Sous le titre suivant « Droit de parole verbal des actionnaires aux assemblées annuelles des sociétés par actions », le MÉDAC a partagé son expérience des dernières assemblées annuelles et son désarroi…

Je reproduis la lettre ci-dessous :

Montréal, vendredi le 30 octobre 2020

Éric Girard, ministre des Finances
390, boulevard Charest Est, 8e étage
Québec (Québec)  G1K 3H4

Chrystia Freeland, ministre des Finances
90, rue Elgin
Ottawa (Ontario)  K1A 0G5

Madame Freeland, Monsieur Girard, ministres des Finances,

La pandémie frappe le monde entier et il n’est pas possible de savoir quand le régime d’exception actuel prendra fin. Aussi, dans les circonstances, les assemblées annuelles des sociétés par actions, dont toutes les plus grandes, ont lieu virtuellement.

La tenue de pareilles assemblées virtuelles constitue une solution logique aux problèmes engendrés par la rigueur des consignes sanitaires de l’État. Cependant, les principes qui devraient encadrer ces assemblées ne sont pas respectés. Nous en témoignons. Calquer la pratique étasunienne ne suffit certes pas.

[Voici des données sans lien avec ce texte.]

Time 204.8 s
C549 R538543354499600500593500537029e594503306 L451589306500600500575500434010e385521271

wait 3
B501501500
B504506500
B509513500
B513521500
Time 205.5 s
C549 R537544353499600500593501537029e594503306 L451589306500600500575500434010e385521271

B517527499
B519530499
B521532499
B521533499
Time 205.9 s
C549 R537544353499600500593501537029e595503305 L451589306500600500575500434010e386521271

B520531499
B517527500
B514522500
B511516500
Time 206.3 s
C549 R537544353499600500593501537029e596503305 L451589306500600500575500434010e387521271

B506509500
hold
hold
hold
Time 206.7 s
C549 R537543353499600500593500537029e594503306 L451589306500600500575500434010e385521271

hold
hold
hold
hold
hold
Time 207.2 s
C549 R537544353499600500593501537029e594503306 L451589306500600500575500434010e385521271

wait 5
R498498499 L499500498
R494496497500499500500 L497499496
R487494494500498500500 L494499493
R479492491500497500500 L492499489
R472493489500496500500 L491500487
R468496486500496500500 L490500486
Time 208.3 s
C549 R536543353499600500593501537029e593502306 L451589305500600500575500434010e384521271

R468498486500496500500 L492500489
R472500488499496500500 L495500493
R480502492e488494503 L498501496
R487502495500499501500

L’assemblée annuelle d’une société constitue le socle de sa légitimité quant à la délégation du contrôle de ses affaires aux administrateurs, par les actionnaires. Il en est ainsi depuis plusieurs centaines d’années. L’assemblée annuelle réunit les actionnaires. C’est leur assemblée à eux. Ceux-ci devraient pouvoir y prendre la parole verbalement, sur chaque point à l’ordre du jour. C’était du moins la pratique auparavant.

Les assemblées virtuelles devraient avoir pour objectif de reproduire, le plus fidèlement possible, l’ensemble des caractéristiques essentielles des véritables assemblées en personne, notamment le droit de parole verbal des actionnaires, en priorité.

Or, lors des assemblées virtuelles de cette année, de manière très générale, le droit de parole verbal a été refusé aux actionnaires. Nous le déplorons vivement.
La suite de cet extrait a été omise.